Coming out of the Flatbush neighborhood of Brooklyn,
the Underachievers crafted a weird world with their 2014 debut
Cellar Door: Terminus Ut Exordium, an LSD trip of an album that stunned with its psychedelics but alienated with its sprawling attitude and "third eye" mysticism. Whatever the duo were seeing out of their third eye, they had a hard time communicating it to all the "straights," but this conceptual sophomore release aims to sort all these ideas in a more sane manner, beginning with the division of the album into light and dark, a break that's marked by the dark and grinding "Reincarnation (Phase 2 Intro)."
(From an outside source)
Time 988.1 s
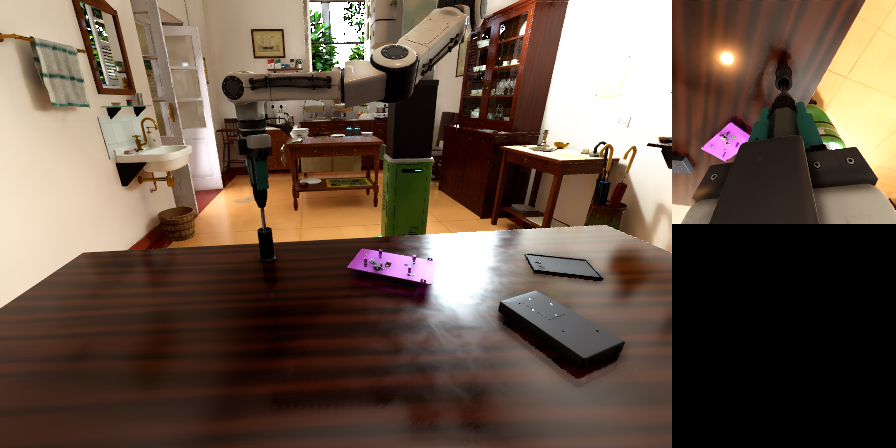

Evermore's lighter first half displays the most artistic growth as MCs
AK and
Issa Gold attack their
Mos Def and
Shabazz Palaces-styled lyrics with the force and the snarl of
Migos, as producers like
Nick Léon, Ashton Benz, and Lucas Savo craft diverse beats that would suit both the
A$AP Mob and the Stones Throw crew. The jazz fusion joint "The Dualist" ("Division is the devil's favorite") and the late-night dream dubbed "Illusions" ("Spread that truth within these calls, gather youth to break these walls") serve as the first side's key cuts as they explore the LP's theme of choices vs. fate. The latter number gets a redo with side two's "Allusions," a much more brutal song where all roads lead to ruin. Lead single "Take Your Place" stomps through the room like a triumphant
Three 6 Mafia, but it's all fallen apart by the "ready for war" number "We the Hope," where angelic puffs of synth pop are chewed up by growls and apocalyptic rhymes. Best experienced end to end,
Evermore: The Art of Duality is a dense journey worth taking, but one decidedly filled with more questions and ideas than answers.